In order to describe the strong interaction, the phenomenological models were developed that are based directly on experimental data and use partly the QCD knowledge: the QCD sum rules Shifman et al. (1979a, b); Ioffe (1981), the Chiral Perturbation Theory Volkov and Pervushin (1978, 1975, 1976); Gasser and Leutwyler (1984), the Nambu–Jona-Lasinio model and its generalizations Nambu and Jona-Lasinio (1961); Ebert and Volkov (1983); Volkov (1984, 1986); Reinhardt and Alkofer (1988); Bernard et al. (1988); Le Yaouanc et al. (1985), bag models Bogolubov (1968); Chodos et al. (1974a, b) and others Haymaker (1991); Pawlowski (2007). These models can relatively easily reproduce experimental data.
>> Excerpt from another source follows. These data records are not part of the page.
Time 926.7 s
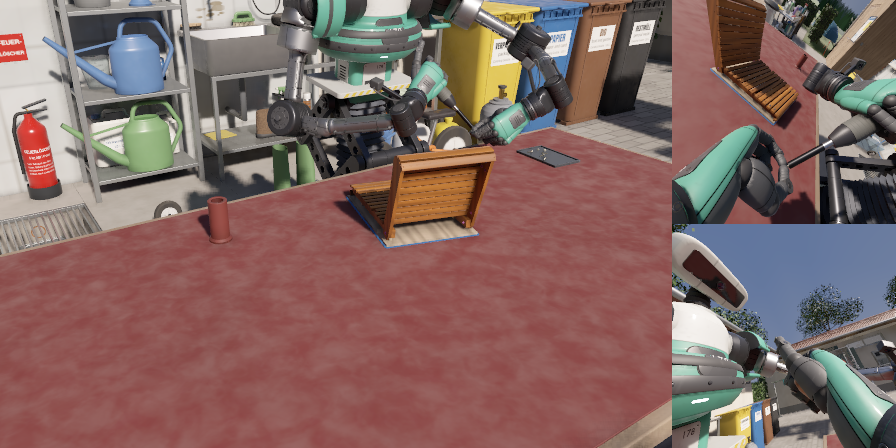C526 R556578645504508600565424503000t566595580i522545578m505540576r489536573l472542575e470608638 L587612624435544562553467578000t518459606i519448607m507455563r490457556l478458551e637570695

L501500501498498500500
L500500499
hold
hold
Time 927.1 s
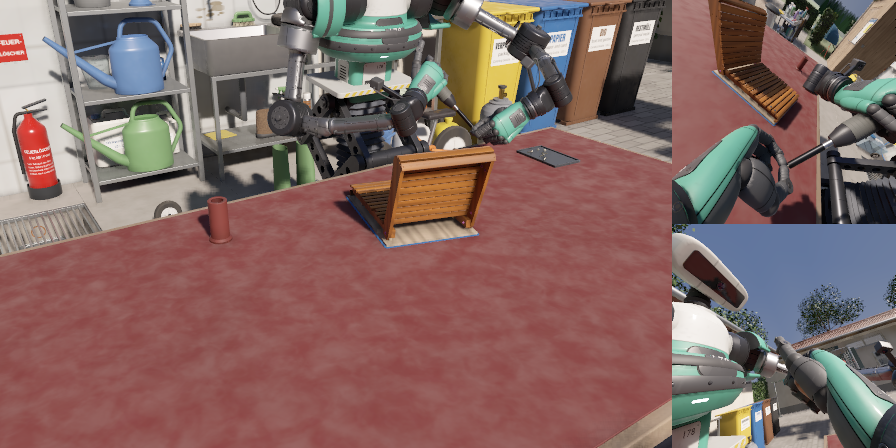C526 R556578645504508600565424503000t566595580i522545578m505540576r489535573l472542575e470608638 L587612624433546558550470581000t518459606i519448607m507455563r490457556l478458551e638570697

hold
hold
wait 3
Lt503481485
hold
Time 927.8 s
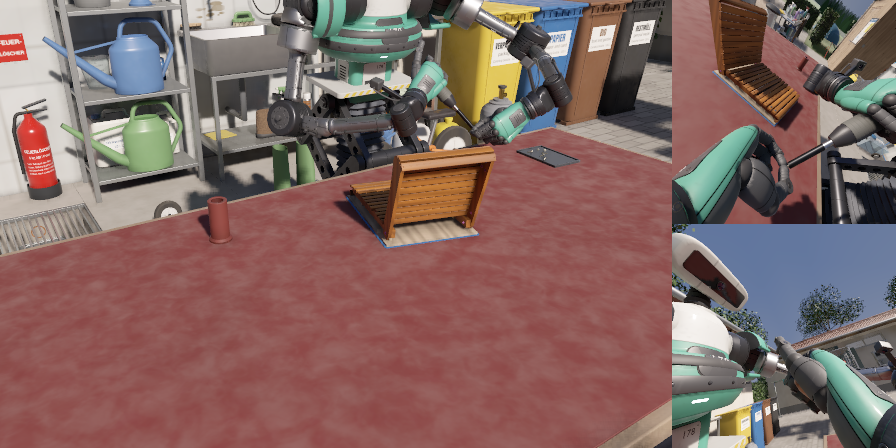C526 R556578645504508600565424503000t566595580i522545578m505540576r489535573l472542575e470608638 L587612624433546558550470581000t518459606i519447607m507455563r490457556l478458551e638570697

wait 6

However, they have a number of disadvantages: each of these models works in a certain application area but fail in others, the accuracy of theoretical calculations are limited and often less than the accuracy of modern experimental data. And these models are not true theory of strong interactions. This gives impetus to construct models based directly on QCD, for instance: instanton liquid model Shuryak (1982a, b, c); Dyakonov and Petrov (1984), domain wall network Efimov and Nedelko (1995); Burdanov et al. (1996); Kalloniatis and Nedelko (2001, 2004); Galilo and Nedelko (2011); Nedelko and Voronin (2015), various estimations from Schwinger–Dyson equations Roberts and Williams (1994); von Smekal et al. (1998); Alkofer and von Smekal (2001); Maris and Roberts (2003); Fischer (2006); Epple et al. (2007); Aguilar et al. (2008).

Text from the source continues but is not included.